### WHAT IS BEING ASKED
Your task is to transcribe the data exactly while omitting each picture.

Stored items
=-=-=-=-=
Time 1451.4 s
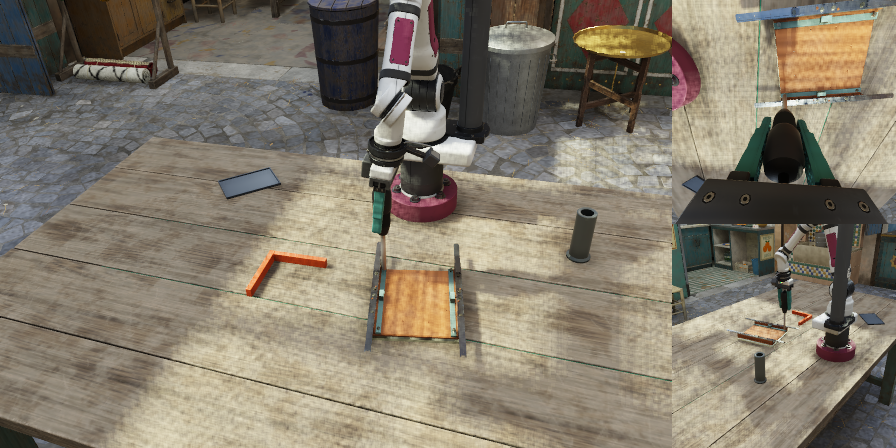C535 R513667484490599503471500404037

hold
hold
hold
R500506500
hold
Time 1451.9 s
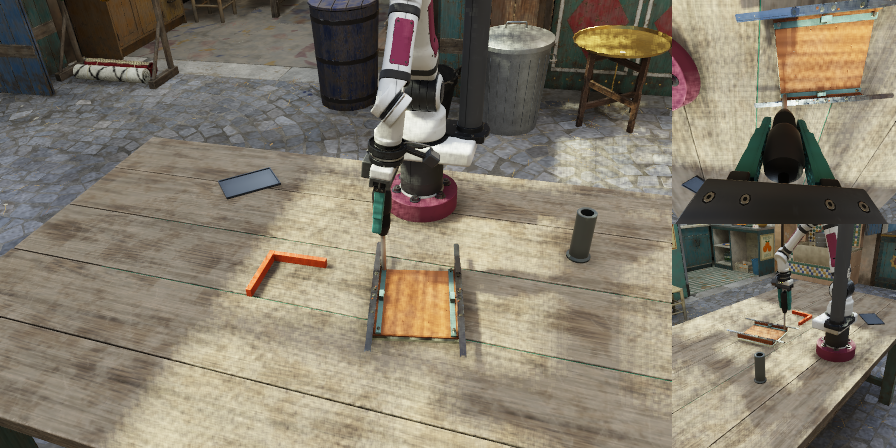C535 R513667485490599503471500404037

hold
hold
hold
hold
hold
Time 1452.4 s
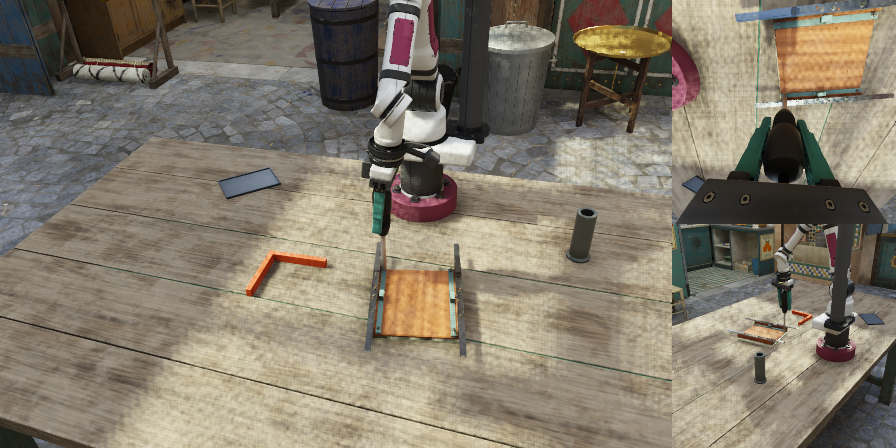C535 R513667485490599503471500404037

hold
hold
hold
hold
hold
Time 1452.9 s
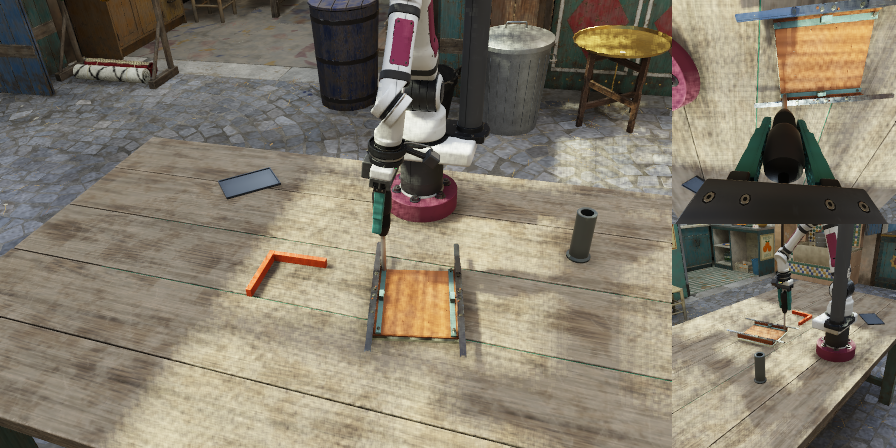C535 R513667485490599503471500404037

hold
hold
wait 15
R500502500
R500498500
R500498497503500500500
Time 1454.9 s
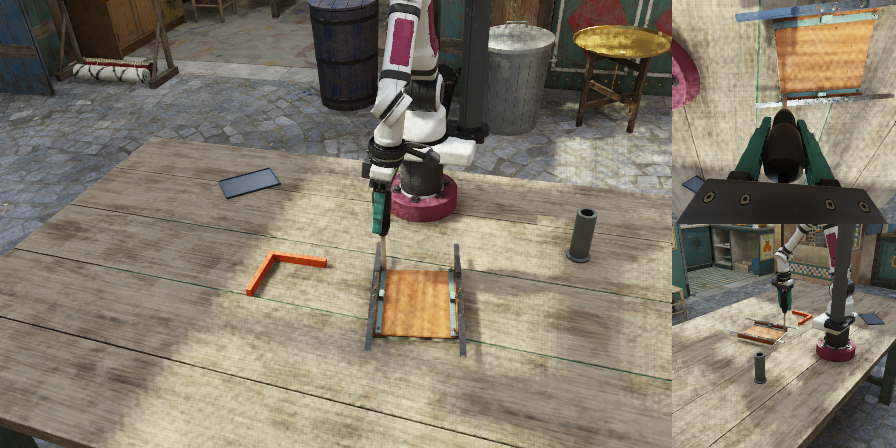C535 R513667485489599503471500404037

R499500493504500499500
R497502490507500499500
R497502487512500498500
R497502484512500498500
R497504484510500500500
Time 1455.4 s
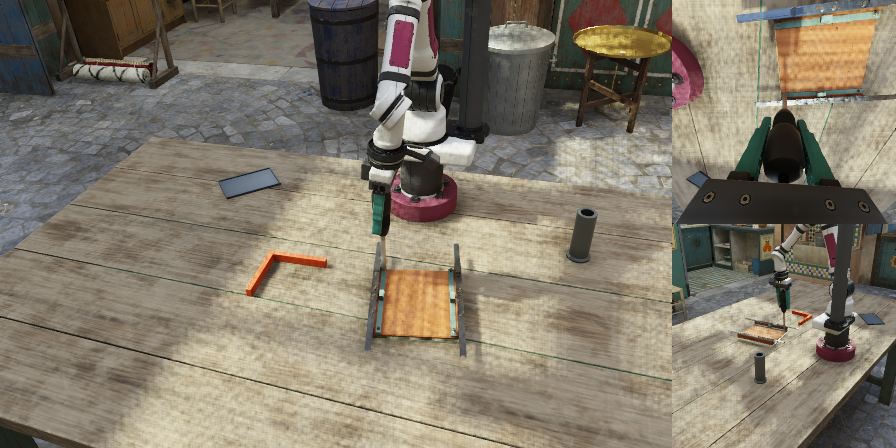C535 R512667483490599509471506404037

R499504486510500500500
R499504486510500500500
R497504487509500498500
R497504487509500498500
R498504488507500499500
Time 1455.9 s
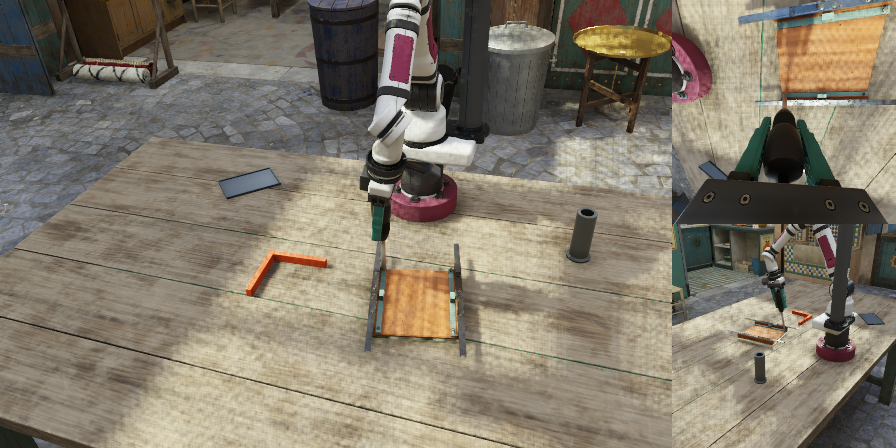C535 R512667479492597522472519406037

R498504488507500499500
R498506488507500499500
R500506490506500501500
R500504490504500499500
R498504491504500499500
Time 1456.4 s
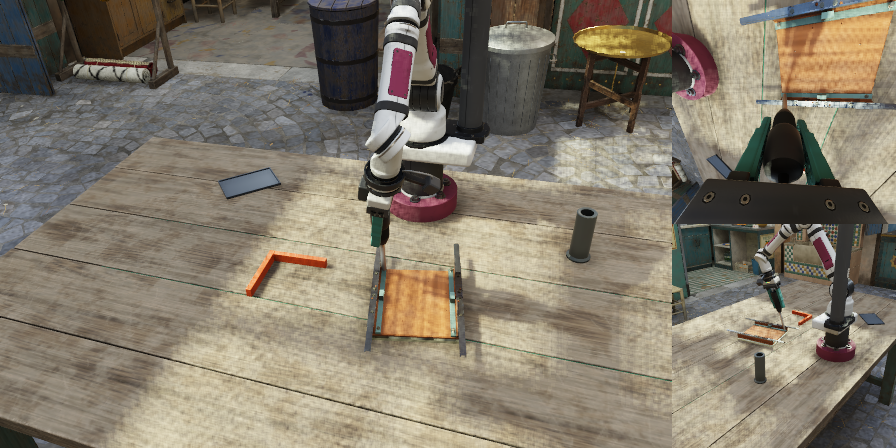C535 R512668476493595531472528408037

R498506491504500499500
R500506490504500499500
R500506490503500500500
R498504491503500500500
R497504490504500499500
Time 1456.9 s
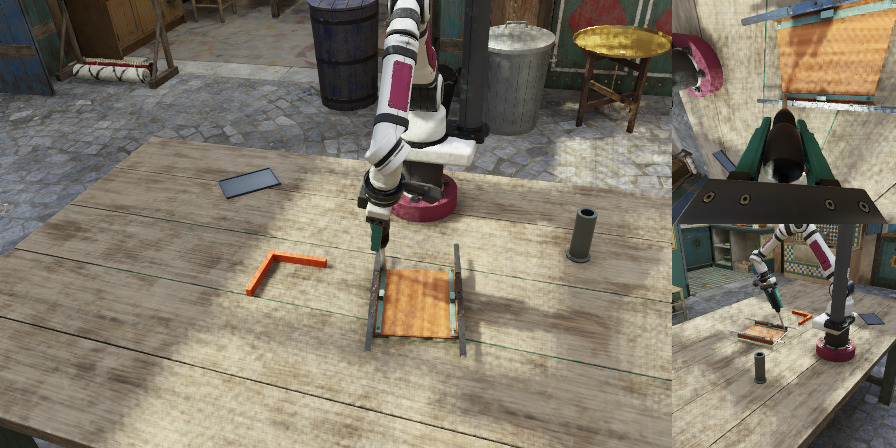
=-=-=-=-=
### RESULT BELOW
Time 1451.4 s
C535 R513667484490599503471500404037

hold
hold
hold
R500506500
hold
Time 1451.9 s
C535 R513667485490599503471500404037

hold
hold
hold
hold
hold
Time 1452.4 s
C535 R513667485490599503471500404037

hold
hold
hold
hold
hold
Time 1452.9 s
C535 R513667485490599503471500404037

hold
hold
wait 15
R500502500
R500498500
R500498497503500500500
Time 1454.9 s
C535 R513667485489599503471500404037

R499500493504500499500
R497502490507500499500
R497502487512500498500
R497502484512500498500
R497504484510500500500
Time 1455.4 s
C535 R512667483490599509471506404037

R499504486510500500500
R499504486510500500500
R497504487509500498500
R497504487509500498500
R498504488507500499500
Time 1455.9 s
C535 R512667479492597522472519406037

R498504488507500499500
R498506488507500499500
R500506490506500501500
R500504490504500499500
R498504491504500499500
Time 1456.4 s
C535 R512668476493595531472528408037

R498506491504500499500
R500506490504500499500
R500506490503500500500
R498504491503500500500
R497504490504500499500
Time 1456.9 s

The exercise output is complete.